VANCOUVER - An association of states and provinces in western North America released this week an extensive map of areas with potential for renewable energy development. The results will be used to locate new transmission lines in the electric grid that connects this half of the continent.

However, a group of environmental organizations in British Columbia that has been monitoring the process claim that although they support the stated goals and mandate of the initiative, British Columbia’s contribution is not credible.

They want the analysis redone before it is used to guide new provincial policy.

In February, The Tyee reported on British Columbia’s plans to scope out areas with potential for large-scale solar, wind or hydro projects to support transmission infrastructure planning for Western North America.

The Western Renewable Energy Zones (WREZ) initiative was launched last March by the U.S. Department of Energy and the Western Governors' Association.

On Monday, they released a joint report which, based on participant input and feedback, identifies those areas with large-scale renewable development potential.

“We set and achieved an aggressive goal of bringing together in less than one year a large number of stakeholders to identify areas that have the most promising renewable energy resources,” stated WGA chair Jon M. Huntsman, Jr. in a press release.

“Their efforts are an important first step in developing cost-attractive renewable energy resources across the West and the high voltage transmission that will ensure this electricity can be delivered to demand centers.”

But in a submission to the task group, representatives of the David Suzuki Foundation, B.C. Spaces for Nature, Forest Ethics, West Coast Environmental Law and the Yellowstone to Yukon Conservation Initiative criticized B.C.'s analysis of its own renewable resources that created the map of potential resource sites.

“The way that B.C. went about doing this study, they didn't do it in accord with the methodology that was set out,” said Nicholas Heap, Climate and Energy Policy Analyst with the David Suzuki Foundation.

Four of those groups are now calling on the B.C. government to redo the assessment.

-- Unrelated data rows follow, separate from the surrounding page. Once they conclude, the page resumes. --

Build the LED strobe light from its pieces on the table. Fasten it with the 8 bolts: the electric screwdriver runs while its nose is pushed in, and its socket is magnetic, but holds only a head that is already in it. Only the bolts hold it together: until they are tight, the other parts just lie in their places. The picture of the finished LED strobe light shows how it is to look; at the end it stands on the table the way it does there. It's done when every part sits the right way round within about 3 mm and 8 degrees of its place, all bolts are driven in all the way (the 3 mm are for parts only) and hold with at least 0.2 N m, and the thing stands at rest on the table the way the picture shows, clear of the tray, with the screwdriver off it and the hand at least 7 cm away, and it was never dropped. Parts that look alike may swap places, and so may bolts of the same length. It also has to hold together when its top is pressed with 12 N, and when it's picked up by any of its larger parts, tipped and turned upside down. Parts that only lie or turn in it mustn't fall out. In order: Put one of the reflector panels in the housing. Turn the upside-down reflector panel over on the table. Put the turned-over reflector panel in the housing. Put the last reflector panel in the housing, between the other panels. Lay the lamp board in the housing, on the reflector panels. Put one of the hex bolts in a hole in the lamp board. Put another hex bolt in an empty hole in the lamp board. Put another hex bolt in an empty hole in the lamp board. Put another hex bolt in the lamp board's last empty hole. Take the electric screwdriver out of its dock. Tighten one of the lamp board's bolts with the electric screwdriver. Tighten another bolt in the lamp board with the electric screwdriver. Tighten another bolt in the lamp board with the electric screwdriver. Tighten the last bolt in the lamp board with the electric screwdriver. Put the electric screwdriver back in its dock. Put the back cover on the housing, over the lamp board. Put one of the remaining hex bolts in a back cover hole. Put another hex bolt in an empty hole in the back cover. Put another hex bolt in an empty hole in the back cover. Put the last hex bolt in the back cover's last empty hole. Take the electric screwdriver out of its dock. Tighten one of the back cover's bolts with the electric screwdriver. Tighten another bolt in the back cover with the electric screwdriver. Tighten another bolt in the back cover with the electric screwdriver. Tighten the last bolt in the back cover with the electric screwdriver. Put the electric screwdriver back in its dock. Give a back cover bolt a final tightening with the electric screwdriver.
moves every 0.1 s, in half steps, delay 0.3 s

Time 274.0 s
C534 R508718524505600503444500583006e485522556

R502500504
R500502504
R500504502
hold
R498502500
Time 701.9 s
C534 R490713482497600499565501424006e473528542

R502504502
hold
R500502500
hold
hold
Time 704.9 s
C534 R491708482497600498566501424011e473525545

According to Heap, it is especially important that an improved assessment is done before submissions have to be made this fall to a B.C. Utilities Commission's inquiry. That inquiry will determine a 30-year plan for electricity transmission in the province.

Heap explained that the groups have two problems with the British Columbia submission. First, they think it may miss areas of potential power generation because the government relied on previous studies of wind and hydro-power potential which exclude areas that had been assessed as not cost effective or were not of interest to developers.

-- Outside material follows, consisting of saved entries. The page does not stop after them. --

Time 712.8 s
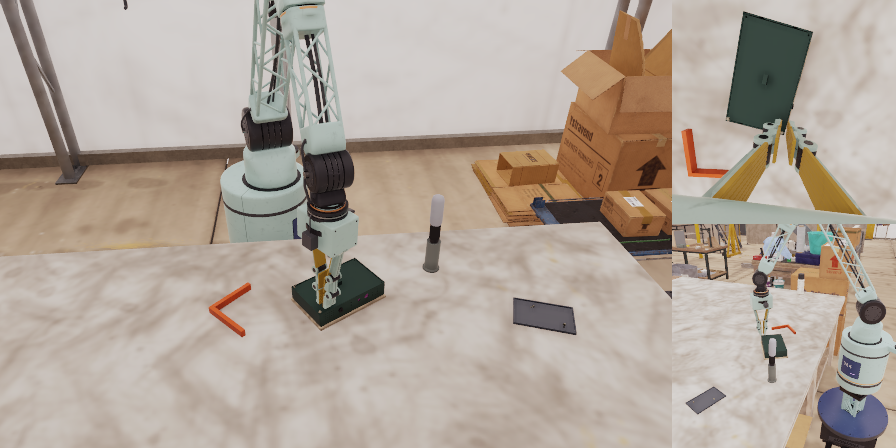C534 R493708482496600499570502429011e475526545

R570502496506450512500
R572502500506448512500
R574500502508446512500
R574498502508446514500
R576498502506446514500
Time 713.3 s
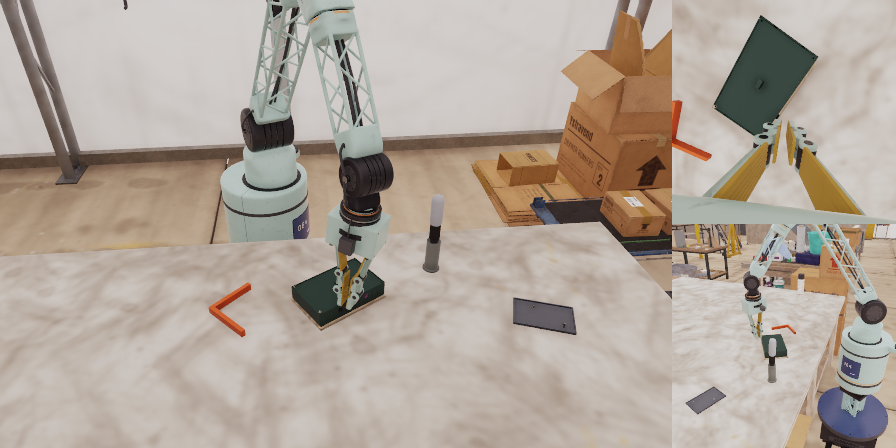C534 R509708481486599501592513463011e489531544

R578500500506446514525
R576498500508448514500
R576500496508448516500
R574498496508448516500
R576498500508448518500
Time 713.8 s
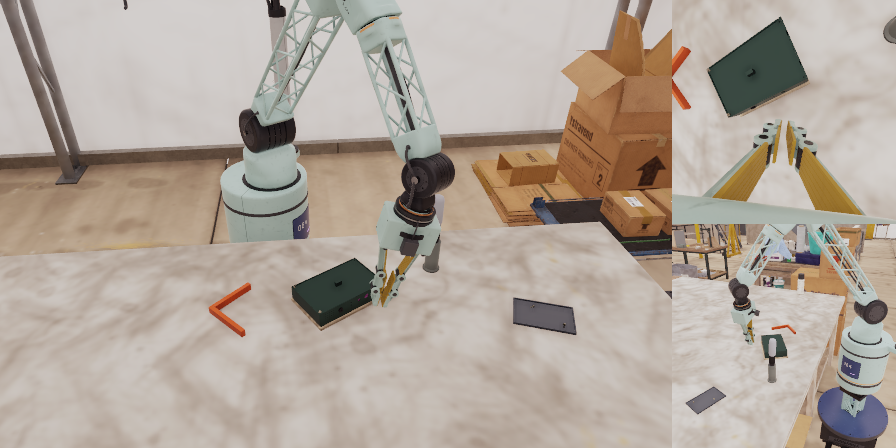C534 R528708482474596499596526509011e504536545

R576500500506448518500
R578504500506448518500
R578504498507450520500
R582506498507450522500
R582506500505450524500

This is a concern since past assessments of cost effectiveness may have been based on distance to existing transmission lines, and the WREZ process is supposed to identify new transmission corridors.

In addition, they believe it did not fully account for all types of environmentally-sensitive areas because it did not include land use plans which identify areas that should or should not be open to commercial use.

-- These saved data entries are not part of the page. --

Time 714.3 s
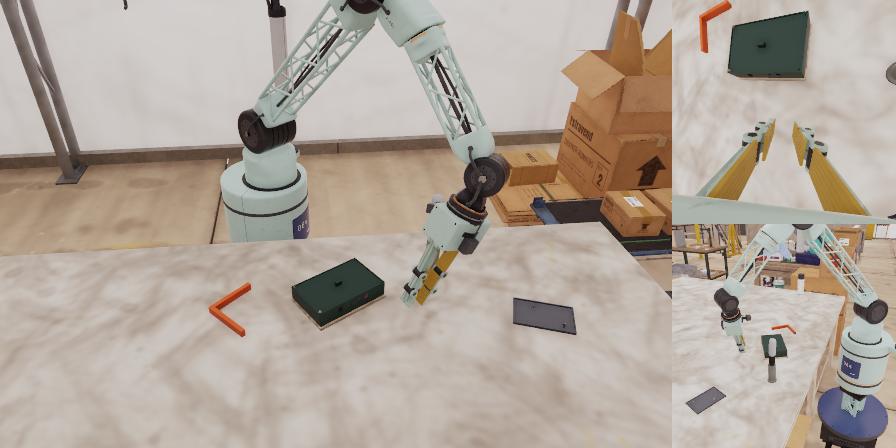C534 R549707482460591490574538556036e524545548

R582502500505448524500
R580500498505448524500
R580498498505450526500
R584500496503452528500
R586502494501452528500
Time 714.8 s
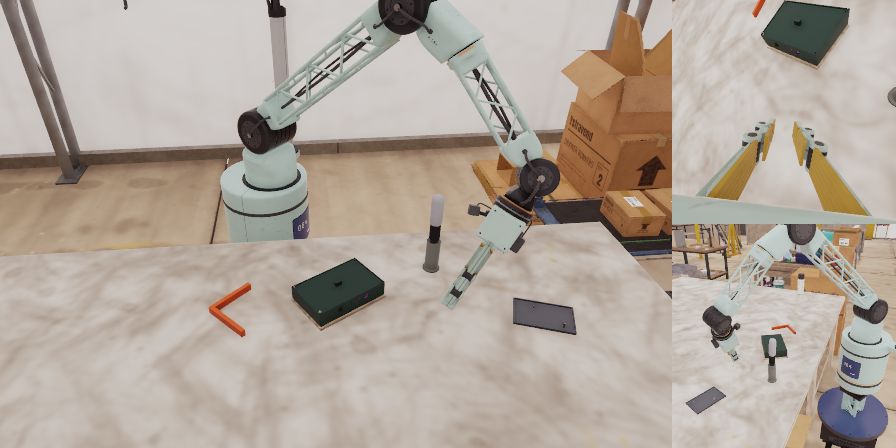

“What you're left with is a bunch of sites [for potential electricity generation],” he said, “but you don't know if they are the highest energy sites, and you don't know if they're the lowest [environmental] impact areas.”

British Columbia was represented on the task group that participated in the mapping project by Ed Higginbottom, senior strategy advisor for the B.C. Transmission Corporation, and Monique Stevenson, formerly of Sea Breeze Power Corp.

Higginbottom is currently on vacation and could not be reached for comment and Stevenson, now at BC Hydro, did not return phone messages from The Tyee.

A representative from the B.C. Transmission Corporation agreed to look into the environmental groups' concerns, but was not able to provide a reply by press time.

Regardless of the reasons the province chose to limit the types of lands excluded for environmental reasons, Heap warns that the province's approach may have set up problems in the future.

“If you develop a low-impact system for the development of renewable energy, you can develop more renewable energy, you can do it faster, because you're going to have more public support,” he said. “You're reducing the risks to public finances, you're reducing the risks to developers.”

Even if the government agrees to reconsider the analysis, however, the schedule proposed by the environmental groups is tight.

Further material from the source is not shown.